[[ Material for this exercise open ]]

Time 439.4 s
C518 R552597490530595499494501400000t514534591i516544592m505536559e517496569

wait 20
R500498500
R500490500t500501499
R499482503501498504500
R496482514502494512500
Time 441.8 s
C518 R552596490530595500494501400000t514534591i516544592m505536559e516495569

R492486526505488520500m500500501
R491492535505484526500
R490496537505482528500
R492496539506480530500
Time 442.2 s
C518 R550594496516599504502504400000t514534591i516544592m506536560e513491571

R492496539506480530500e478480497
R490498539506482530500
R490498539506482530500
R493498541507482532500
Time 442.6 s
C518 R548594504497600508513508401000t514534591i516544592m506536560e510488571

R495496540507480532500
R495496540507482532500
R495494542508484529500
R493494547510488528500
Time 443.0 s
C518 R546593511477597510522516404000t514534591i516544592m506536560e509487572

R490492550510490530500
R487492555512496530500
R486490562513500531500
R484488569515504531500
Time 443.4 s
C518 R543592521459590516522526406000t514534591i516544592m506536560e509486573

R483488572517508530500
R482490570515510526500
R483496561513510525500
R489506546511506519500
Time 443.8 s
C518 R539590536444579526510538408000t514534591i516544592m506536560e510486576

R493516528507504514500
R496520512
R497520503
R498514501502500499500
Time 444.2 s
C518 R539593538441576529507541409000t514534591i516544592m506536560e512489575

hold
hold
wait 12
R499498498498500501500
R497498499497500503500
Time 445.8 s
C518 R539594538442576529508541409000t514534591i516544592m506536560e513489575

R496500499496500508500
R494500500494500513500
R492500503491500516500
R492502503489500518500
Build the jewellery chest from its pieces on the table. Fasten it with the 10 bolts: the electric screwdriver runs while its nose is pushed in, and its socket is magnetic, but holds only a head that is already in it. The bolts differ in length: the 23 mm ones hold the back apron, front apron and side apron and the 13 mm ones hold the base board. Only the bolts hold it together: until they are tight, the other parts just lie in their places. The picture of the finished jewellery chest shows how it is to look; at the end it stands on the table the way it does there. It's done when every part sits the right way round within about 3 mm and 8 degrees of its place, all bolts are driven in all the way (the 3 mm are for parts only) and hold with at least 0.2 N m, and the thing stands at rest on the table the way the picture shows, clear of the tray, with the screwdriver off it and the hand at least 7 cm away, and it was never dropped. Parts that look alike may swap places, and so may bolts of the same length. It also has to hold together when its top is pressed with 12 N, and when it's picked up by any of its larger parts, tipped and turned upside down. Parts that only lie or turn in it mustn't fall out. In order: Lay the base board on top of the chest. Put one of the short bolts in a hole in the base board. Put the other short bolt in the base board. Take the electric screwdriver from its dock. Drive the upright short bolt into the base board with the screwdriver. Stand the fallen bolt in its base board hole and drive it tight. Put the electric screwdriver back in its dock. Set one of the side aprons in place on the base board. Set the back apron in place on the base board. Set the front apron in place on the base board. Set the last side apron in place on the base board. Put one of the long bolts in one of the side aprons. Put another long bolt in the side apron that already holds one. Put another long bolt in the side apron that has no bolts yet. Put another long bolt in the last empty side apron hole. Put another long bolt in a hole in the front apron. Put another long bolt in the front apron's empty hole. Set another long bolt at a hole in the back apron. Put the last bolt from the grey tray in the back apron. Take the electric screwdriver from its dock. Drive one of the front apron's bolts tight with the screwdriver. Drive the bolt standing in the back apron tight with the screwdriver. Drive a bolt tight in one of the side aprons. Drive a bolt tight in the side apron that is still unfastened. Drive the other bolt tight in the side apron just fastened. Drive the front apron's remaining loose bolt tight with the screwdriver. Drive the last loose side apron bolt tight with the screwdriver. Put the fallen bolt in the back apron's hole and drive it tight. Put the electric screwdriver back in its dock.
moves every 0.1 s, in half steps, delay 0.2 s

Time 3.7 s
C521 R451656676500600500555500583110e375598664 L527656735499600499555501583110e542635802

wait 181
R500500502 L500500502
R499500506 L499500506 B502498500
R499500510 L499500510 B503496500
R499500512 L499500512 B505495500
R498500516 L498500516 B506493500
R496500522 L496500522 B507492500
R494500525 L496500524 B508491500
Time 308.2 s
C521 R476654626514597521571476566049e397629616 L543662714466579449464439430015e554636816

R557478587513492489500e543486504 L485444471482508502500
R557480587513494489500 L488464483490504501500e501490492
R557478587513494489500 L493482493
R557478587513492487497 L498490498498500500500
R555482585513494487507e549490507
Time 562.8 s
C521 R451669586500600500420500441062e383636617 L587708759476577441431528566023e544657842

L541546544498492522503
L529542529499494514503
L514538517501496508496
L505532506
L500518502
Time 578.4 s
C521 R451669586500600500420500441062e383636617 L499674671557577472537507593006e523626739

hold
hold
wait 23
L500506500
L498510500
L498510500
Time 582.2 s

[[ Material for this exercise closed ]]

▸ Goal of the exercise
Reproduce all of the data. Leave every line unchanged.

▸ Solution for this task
Time 439.4 s
C518 R552597490530595499494501400000t514534591i516544592m505536559e517496569

wait 20
R500498500
R500490500t500501499
R499482503501498504500
R496482514502494512500
Time 441.8 s
C518 R552596490530595500494501400000t514534591i516544592m505536559e516495569

R492486526505488520500m500500501
R491492535505484526500
R490496537505482528500
R492496539506480530500
Time 442.2 s
C518 R550594496516599504502504400000t514534591i516544592m506536560e513491571

R492496539506480530500e478480497
R490498539506482530500
R490498539506482530500
R493498541507482532500
Time 442.6 s
C518 R548594504497600508513508401000t514534591i516544592m506536560e510488571

R495496540507480532500
R495496540507482532500
R495494542508484529500
R493494547510488528500
Time 443.0 s
C518 R546593511477597510522516404000t514534591i516544592m506536560e509487572

R490492550510490530500
R487492555512496530500
R486490562513500531500
R484488569515504531500
Time 443.4 s
C518 R543592521459590516522526406000t514534591i516544592m506536560e509486573

R483488572517508530500
R482490570515510526500
R483496561513510525500
R489506546511506519500
Time 443.8 s
C518 R539590536444579526510538408000t514534591i516544592m506536560e510486576

R493516528507504514500
R496520512
R497520503
R498514501502500499500
Time 444.2 s
C518 R539593538441576529507541409000t514534591i516544592m506536560e512489575

hold
hold
wait 12
R499498498498500501500
R497498499497500503500
Time 445.8 s
C518 R539594538442576529508541409000t514534591i516544592m506536560e513489575

R496500499496500508500
R494500500494500513500
R492500503491500516500
R492502503489500518500
Build the jewellery chest from its pieces on the table. Fasten it with the 10 bolts: the electric screwdriver runs while its nose is pushed in, and its socket is magnetic, but holds only a head that is already in it. The bolts differ in length: the 23 mm ones hold the back apron, front apron and side apron and the 13 mm ones hold the base board. Only the bolts hold it together: until they are tight, the other parts just lie in their places. The picture of the finished jewellery chest shows how it is to look; at the end it stands on the table the way it does there. It's done when every part sits the right way round within about 3 mm and 8 degrees of its place, all bolts are driven in all the way (the 3 mm are for parts only) and hold with at least 0.2 N m, and the thing stands at rest on the table the way the picture shows, clear of the tray, with the screwdriver off it and the hand at least 7 cm away, and it was never dropped. Parts that look alike may swap places, and so may bolts of the same length. It also has to hold together when its top is pressed with 12 N, and when it's picked up by any of its larger parts, tipped and turned upside down. Parts that only lie or turn in it mustn't fall out. In order: Lay the base board on top of the chest. Put one of the short bolts in a hole in the base board. Put the other short bolt in the base board. Take the electric screwdriver from its dock. Drive the upright short bolt into the base board with the screwdriver. Stand the fallen bolt in its base board hole and drive it tight. Put the electric screwdriver back in its dock. Set one of the side aprons in place on the base board. Set the back apron in place on the base board. Set the front apron in place on the base board. Set the last side apron in place on the base board. Put one of the long bolts in one of the side aprons. Put another long bolt in the side apron that already holds one. Put another long bolt in the side apron that has no bolts yet. Put another long bolt in the last empty side apron hole. Put another long bolt in a hole in the front apron. Put another long bolt in the front apron's empty hole. Set another long bolt at a hole in the back apron. Put the last bolt from the grey tray in the back apron. Take the electric screwdriver from its dock. Drive one of the front apron's bolts tight with the screwdriver. Drive the bolt standing in the back apron tight with the screwdriver. Drive a bolt tight in one of the side aprons. Drive a bolt tight in the side apron that is still unfastened. Drive the other bolt tight in the side apron just fastened. Drive the front apron's remaining loose bolt tight with the screwdriver. Drive the last loose side apron bolt tight with the screwdriver. Put the fallen bolt in the back apron's hole and drive it tight. Put the electric screwdriver back in its dock.
moves every 0.1 s, in half steps, delay 0.2 s

Time 3.7 s
C521 R451656676500600500555500583110e375598664 L527656735499600499555501583110e542635802

wait 181
R500500502 L500500502
R499500506 L499500506 B502498500
R499500510 L499500510 B503496500
R499500512 L499500512 B505495500
R498500516 L498500516 B506493500
R496500522 L496500522 B507492500
R494500525 L496500524 B508491500
Time 308.2 s
C521 R476654626514597521571476566049e397629616 L543662714466579449464439430015e554636816

R557478587513492489500e543486504 L485444471482508502500
R557480587513494489500 L488464483490504501500e501490492
R557478587513494489500 L493482493
R557478587513492487497 L498490498498500500500
R555482585513494487507e549490507
Time 562.8 s
C521 R451669586500600500420500441062e383636617 L587708759476577441431528566023e544657842

L541546544498492522503
L529542529499494514503
L514538517501496508496
L505532506
L500518502
Time 578.4 s
C521 R451669586500600500420500441062e383636617 L499674671557577472537507593006e523626739

hold
hold
wait 23
L500506500
L498510500
L498510500
Time 582.2 s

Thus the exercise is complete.